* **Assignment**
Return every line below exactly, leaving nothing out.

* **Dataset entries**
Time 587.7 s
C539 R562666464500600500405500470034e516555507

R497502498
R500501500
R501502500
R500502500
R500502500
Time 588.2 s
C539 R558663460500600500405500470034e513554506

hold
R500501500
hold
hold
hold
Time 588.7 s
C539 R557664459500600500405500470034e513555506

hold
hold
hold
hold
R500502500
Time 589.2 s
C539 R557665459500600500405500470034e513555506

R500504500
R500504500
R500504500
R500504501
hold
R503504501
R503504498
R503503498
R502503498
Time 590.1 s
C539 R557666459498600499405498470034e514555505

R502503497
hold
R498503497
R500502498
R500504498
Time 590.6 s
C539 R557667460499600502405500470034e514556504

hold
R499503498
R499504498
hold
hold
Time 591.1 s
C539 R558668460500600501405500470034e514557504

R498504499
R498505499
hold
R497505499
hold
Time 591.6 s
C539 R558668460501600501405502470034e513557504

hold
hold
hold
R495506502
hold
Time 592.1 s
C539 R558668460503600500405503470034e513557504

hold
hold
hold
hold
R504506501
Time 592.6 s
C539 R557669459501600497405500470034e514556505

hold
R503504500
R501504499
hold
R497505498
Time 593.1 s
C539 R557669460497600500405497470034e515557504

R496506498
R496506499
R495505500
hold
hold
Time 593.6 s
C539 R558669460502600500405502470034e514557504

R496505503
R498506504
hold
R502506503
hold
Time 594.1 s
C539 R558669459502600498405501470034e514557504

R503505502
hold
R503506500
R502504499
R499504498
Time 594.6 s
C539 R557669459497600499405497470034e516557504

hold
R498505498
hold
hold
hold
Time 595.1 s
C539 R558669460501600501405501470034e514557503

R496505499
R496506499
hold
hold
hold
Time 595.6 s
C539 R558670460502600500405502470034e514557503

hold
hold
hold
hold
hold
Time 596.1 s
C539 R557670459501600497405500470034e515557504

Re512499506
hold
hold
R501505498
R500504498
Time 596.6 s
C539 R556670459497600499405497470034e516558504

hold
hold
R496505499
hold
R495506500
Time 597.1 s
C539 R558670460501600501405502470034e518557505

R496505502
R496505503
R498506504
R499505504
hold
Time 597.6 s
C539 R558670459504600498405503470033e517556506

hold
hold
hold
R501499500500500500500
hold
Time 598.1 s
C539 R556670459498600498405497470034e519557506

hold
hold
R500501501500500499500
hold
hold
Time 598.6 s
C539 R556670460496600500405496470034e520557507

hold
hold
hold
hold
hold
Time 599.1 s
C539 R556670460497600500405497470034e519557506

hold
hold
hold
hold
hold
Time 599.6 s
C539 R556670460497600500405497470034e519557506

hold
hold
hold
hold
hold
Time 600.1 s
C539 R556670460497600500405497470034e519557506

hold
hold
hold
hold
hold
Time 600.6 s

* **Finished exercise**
Time 587.7 s
C539 R562666464500600500405500470034e516555507

R497502498
R500501500
R501502500
R500502500
R500502500
Time 588.2 s
C539 R558663460500600500405500470034e513554506

hold
R500501500
hold
hold
hold
Time 588.7 s
C539 R557664459500600500405500470034e513555506

hold
hold
hold
hold
R500502500
Time 589.2 s
C539 R557665459500600500405500470034e513555506

R500504500
R500504500
R500504500
R500504501
hold
R503504501
R503504498
R503503498
R502503498
Time 590.1 s
C539 R557666459498600499405498470034e514555505

R502503497
hold
R498503497
R500502498
R500504498
Time 590.6 s
C539 R557667460499600502405500470034e514556504

hold
R499503498
R499504498
hold
hold
Time 591.1 s
C539 R558668460500600501405500470034e514557504

R498504499
R498505499
hold
R497505499
hold
Time 591.6 s
C539 R558668460501600501405502470034e513557504

hold
hold
hold
R495506502
hold
Time 592.1 s
C539 R558668460503600500405503470034e513557504

hold
hold
hold
hold
R504506501
Time 592.6 s
C539 R557669459501600497405500470034e514556505

hold
R503504500
R501504499
hold
R497505498
Time 593.1 s
C539 R557669460497600500405497470034e515557504

R496506498
R496506499
R495505500
hold
hold
Time 593.6 s
C539 R558669460502600500405502470034e514557504

R496505503
R498506504
hold
R502506503
hold
Time 594.1 s
C539 R558669459502600498405501470034e514557504

R503505502
hold
R503506500
R502504499
R499504498
Time 594.6 s
C539 R557669459497600499405497470034e516557504

hold
R498505498
hold
hold
hold
Time 595.1 s
C539 R558669460501600501405501470034e514557503

R496505499
R496506499
hold
hold
hold
Time 595.6 s
C539 R558670460502600500405502470034e514557503

hold
hold
hold
hold
hold
Time 596.1 s
C539 R557670459501600497405500470034e515557504

Re512499506
hold
hold
R501505498
R500504498
Time 596.6 s
C539 R556670459497600499405497470034e516558504

hold
hold
R496505499
hold
R495506500
Time 597.1 s
C539 R558670460501600501405502470034e518557505

R496505502
R496505503
R498506504
R499505504
hold
Time 597.6 s
C539 R558670459504600498405503470033e517556506

hold
hold
hold
R501499500500500500500
hold
Time 598.1 s
C539 R556670459498600498405497470034e519557506

hold
hold
R500501501500500499500
hold
hold
Time 598.6 s
C539 R556670460496600500405496470034e520557507

hold
hold
hold
hold
hold
Time 599.1 s
C539 R556670460497600500405497470034e519557506

hold
hold
hold
hold
hold
Time 599.6 s
C539 R556670460497600500405497470034e519557506

hold
hold
hold
hold
hold
Time 600.1 s
C539 R556670460497600500405497470034e519557506

hold
hold
hold
hold
hold
Time 600.6 s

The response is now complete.